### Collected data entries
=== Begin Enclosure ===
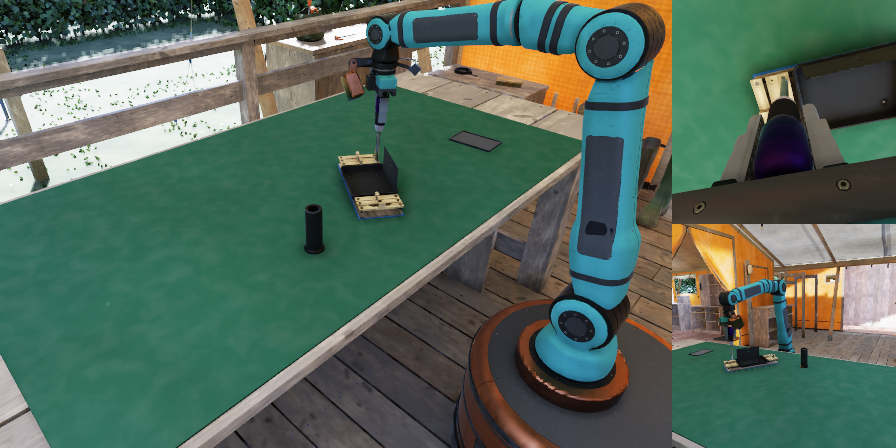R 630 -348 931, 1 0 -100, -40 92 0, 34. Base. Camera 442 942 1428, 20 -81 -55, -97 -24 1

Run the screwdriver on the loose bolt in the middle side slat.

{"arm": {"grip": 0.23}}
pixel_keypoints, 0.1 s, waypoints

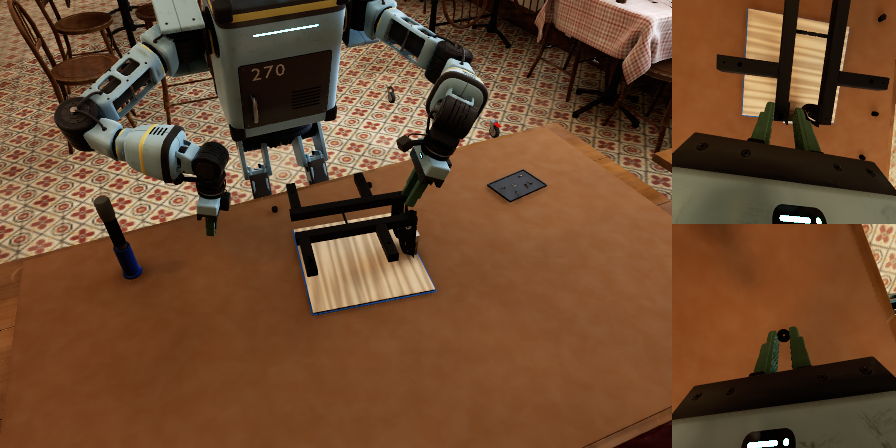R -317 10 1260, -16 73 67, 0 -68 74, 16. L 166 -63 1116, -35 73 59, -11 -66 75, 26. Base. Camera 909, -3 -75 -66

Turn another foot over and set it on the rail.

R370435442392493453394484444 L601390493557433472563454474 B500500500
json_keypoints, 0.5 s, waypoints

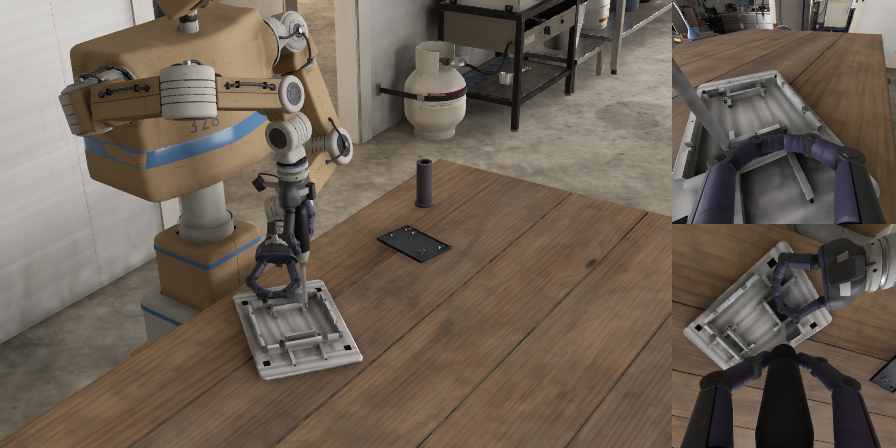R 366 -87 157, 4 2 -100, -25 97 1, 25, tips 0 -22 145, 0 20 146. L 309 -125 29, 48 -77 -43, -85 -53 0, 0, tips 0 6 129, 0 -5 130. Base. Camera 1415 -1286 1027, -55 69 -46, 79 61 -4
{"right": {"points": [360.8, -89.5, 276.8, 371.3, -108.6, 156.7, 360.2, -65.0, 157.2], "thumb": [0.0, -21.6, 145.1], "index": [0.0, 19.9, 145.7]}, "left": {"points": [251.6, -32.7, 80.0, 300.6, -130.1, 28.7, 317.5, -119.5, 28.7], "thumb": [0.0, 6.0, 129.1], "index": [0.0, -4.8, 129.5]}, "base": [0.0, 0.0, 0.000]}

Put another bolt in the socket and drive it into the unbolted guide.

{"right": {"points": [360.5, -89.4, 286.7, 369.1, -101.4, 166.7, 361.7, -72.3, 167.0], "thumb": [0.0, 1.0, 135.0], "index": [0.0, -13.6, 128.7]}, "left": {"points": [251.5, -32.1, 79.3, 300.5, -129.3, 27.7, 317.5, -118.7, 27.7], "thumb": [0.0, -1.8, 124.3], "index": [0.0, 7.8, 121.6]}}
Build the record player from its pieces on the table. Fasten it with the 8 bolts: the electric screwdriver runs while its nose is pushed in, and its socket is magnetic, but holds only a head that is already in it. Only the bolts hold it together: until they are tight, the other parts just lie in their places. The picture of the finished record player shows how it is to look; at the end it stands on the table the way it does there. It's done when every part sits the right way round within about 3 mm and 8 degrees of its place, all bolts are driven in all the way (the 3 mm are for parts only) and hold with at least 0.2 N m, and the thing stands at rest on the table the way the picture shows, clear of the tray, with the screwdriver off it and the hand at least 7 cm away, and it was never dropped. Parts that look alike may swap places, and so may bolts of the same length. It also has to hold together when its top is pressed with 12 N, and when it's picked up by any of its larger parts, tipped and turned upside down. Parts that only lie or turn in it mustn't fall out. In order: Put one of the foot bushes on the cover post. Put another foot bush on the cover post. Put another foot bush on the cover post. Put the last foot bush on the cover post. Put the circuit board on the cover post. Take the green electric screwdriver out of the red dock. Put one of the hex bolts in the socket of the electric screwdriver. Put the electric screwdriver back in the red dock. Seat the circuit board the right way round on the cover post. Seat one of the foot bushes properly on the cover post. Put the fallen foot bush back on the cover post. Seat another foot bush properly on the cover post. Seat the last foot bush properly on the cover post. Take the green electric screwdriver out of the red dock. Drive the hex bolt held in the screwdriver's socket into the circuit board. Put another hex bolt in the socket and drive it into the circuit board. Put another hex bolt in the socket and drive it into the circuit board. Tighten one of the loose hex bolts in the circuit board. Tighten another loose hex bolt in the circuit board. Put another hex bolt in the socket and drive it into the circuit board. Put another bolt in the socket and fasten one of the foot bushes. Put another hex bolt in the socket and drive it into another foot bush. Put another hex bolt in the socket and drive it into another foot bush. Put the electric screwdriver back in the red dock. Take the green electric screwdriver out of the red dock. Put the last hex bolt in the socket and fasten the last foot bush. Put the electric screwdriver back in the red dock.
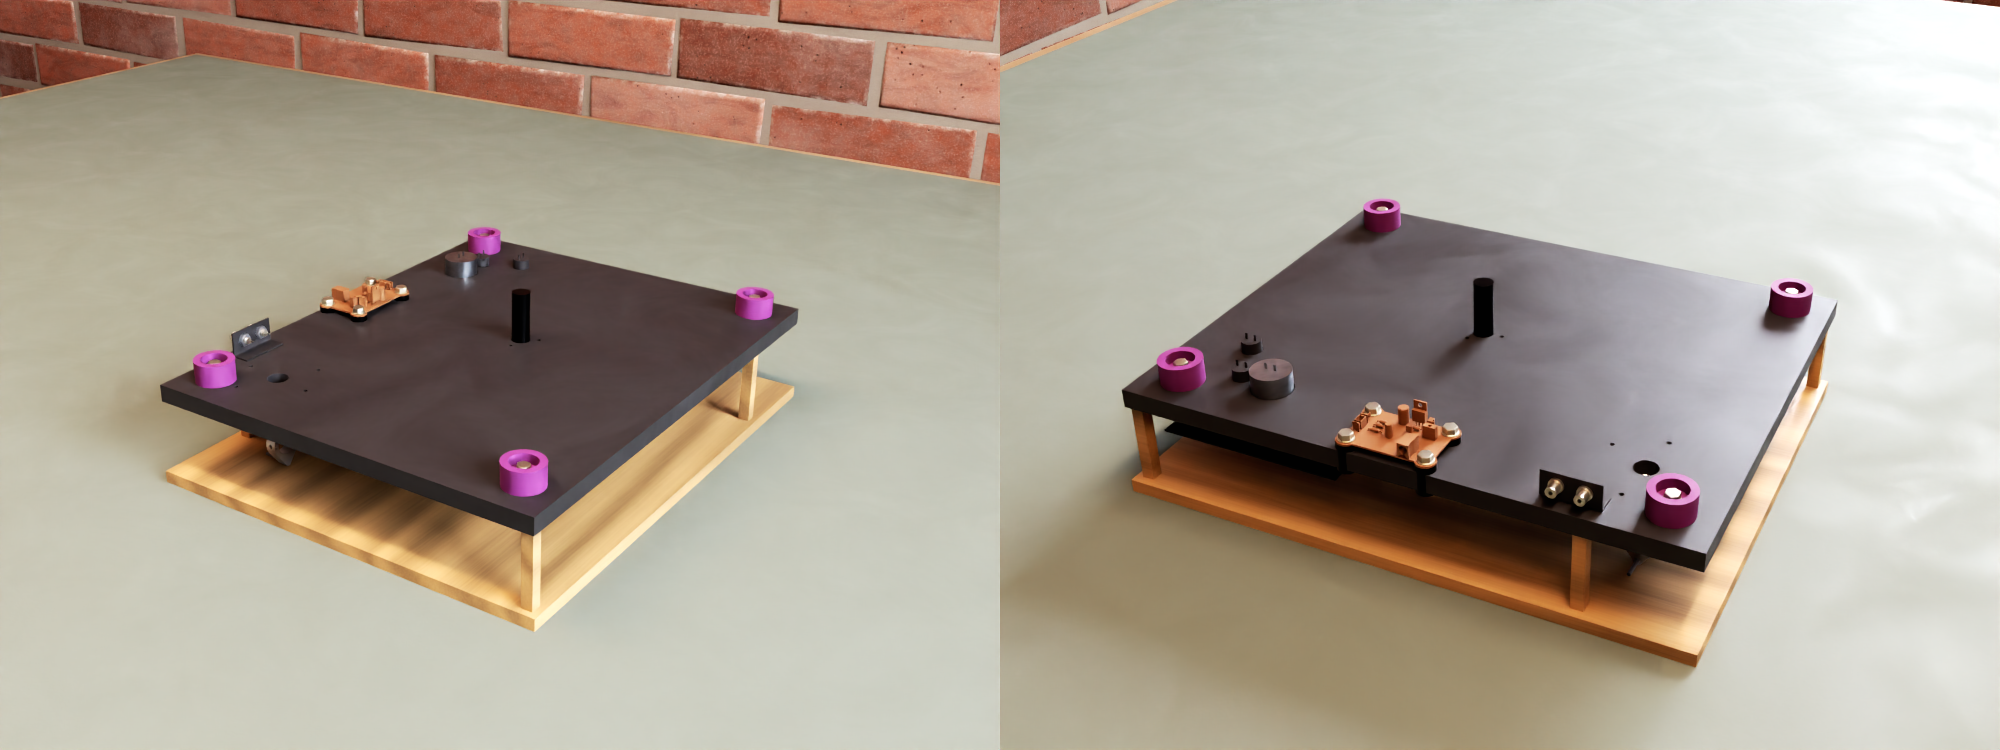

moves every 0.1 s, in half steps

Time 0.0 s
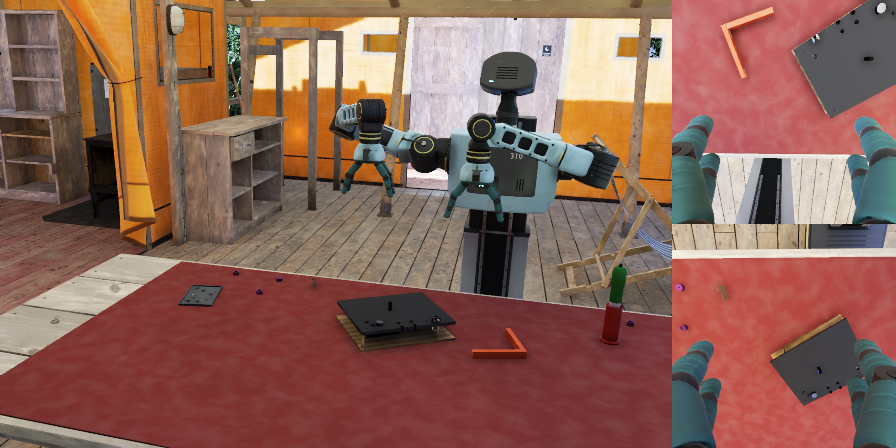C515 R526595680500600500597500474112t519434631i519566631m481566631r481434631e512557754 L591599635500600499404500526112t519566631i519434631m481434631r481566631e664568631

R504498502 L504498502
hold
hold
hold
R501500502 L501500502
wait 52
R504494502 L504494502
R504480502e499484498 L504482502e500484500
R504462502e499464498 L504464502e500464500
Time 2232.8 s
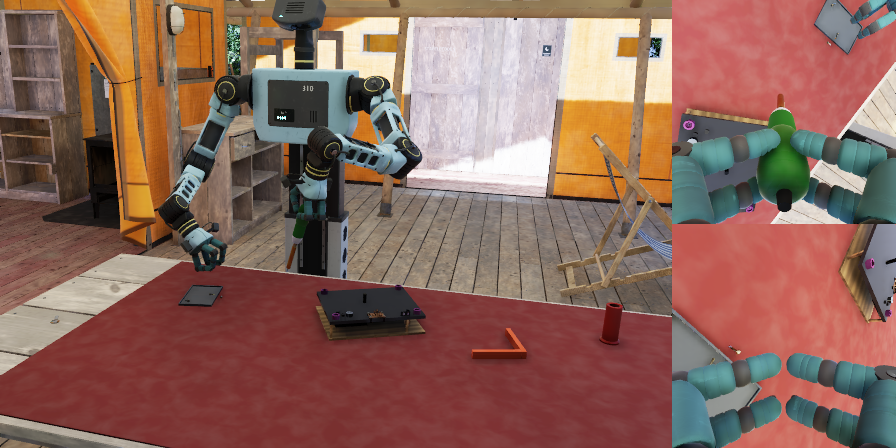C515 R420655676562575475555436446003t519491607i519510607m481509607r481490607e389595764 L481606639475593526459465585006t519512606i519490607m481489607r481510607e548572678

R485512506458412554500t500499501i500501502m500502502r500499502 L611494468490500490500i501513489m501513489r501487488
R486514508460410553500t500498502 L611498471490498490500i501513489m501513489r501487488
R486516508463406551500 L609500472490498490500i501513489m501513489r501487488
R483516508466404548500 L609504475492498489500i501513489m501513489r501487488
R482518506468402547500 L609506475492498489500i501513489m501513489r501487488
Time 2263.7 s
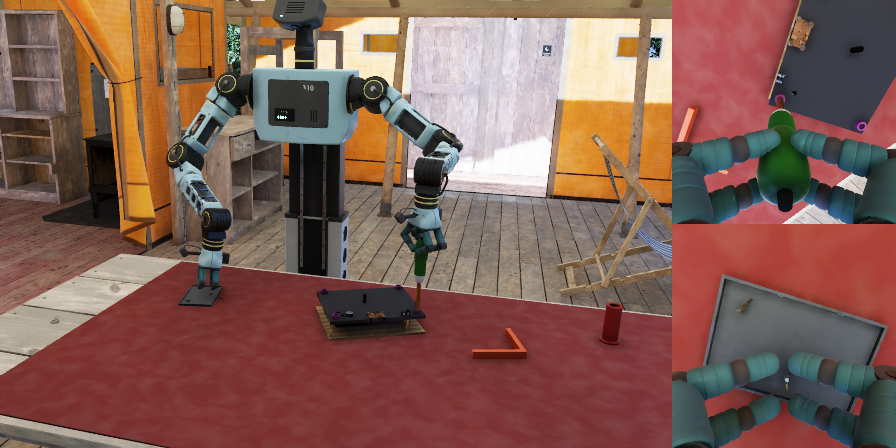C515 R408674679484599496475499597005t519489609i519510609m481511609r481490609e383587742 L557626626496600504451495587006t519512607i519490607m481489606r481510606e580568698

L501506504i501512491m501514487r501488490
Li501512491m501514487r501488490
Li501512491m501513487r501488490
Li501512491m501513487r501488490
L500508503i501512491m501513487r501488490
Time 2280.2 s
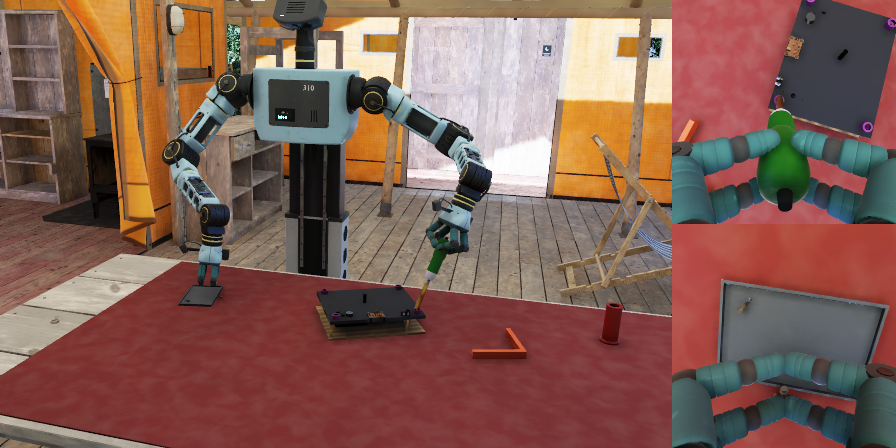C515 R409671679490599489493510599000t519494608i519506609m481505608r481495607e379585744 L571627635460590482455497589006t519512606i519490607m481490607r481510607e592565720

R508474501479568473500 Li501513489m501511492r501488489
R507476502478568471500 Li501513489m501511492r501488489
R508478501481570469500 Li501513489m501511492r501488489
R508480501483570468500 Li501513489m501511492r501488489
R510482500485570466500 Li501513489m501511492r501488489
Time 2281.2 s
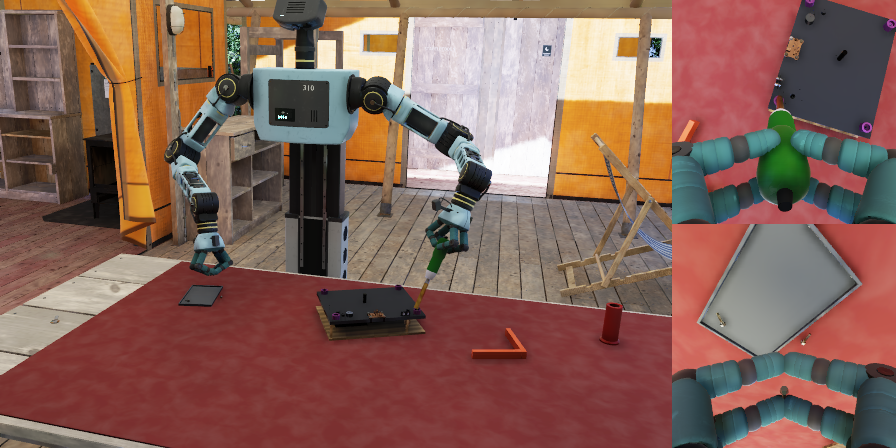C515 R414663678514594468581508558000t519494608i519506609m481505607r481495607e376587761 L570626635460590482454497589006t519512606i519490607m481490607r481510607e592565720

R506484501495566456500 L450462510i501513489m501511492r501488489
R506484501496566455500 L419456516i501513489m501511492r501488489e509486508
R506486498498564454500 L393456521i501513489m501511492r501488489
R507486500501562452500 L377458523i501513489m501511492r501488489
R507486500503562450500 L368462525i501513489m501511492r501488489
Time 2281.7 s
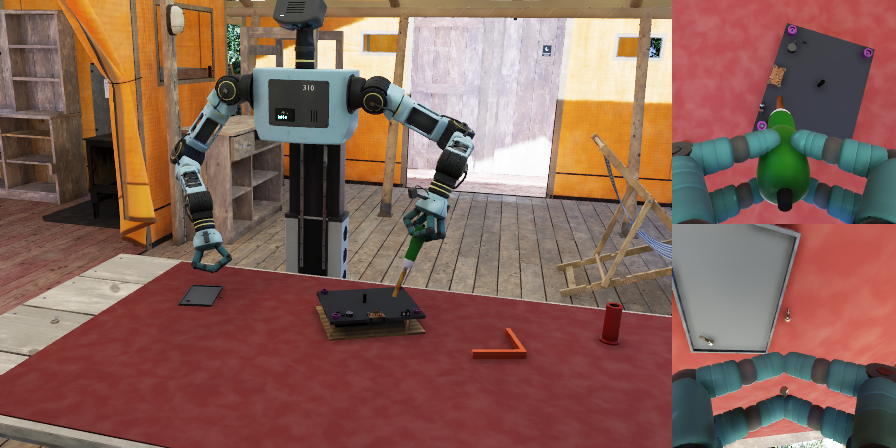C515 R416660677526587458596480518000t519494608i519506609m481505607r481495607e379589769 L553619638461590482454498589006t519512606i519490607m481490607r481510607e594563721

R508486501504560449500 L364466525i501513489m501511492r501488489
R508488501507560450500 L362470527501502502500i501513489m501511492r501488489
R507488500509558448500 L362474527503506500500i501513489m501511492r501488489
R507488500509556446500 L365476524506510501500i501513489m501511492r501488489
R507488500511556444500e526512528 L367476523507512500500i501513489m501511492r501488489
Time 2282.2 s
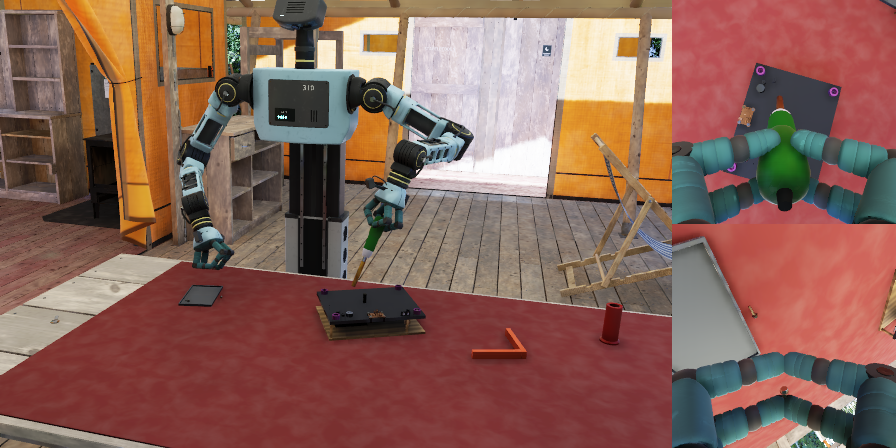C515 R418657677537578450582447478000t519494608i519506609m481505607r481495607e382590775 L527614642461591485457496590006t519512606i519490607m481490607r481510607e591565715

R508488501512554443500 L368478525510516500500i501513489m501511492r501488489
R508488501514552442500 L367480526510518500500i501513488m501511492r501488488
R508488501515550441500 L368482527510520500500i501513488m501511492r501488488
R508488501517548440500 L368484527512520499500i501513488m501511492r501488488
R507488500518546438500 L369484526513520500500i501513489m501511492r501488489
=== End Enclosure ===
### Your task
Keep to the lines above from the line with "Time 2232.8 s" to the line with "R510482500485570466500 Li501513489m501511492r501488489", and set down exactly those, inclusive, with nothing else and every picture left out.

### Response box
Time 2232.8 s
C515 R420655676562575475555436446003t519491607i519510607m481509607r481490607e389595764 L481606639475593526459465585006t519512606i519490607m481489607r481510607e548572678

R485512506458412554500t500499501i500501502m500502502r500499502 L611494468490500490500i501513489m501513489r501487488
R486514508460410553500t500498502 L611498471490498490500i501513489m501513489r501487488
R486516508463406551500 L609500472490498490500i501513489m501513489r501487488
R483516508466404548500 L609504475492498489500i501513489m501513489r501487488
R482518506468402547500 L609506475492498489500i501513489m501513489r501487488
Time 2263.7 s
C515 R408674679484599496475499597005t519489609i519510609m481511609r481490609e383587742 L557626626496600504451495587006t519512607i519490607m481489606r481510606e580568698

L501506504i501512491m501514487r501488490
Li501512491m501514487r501488490
Li501512491m501513487r501488490
Li501512491m501513487r501488490
L500508503i501512491m501513487r501488490
Time 2280.2 s
C515 R409671679490599489493510599000t519494608i519506609m481505608r481495607e379585744 L571627635460590482455497589006t519512606i519490607m481490607r481510607e592565720

R508474501479568473500 Li501513489m501511492r501488489
R507476502478568471500 Li501513489m501511492r501488489
R508478501481570469500 Li501513489m501511492r501488489
R508480501483570468500 Li501513489m501511492r501488489
R510482500485570466500 Li501513489m501511492r501488489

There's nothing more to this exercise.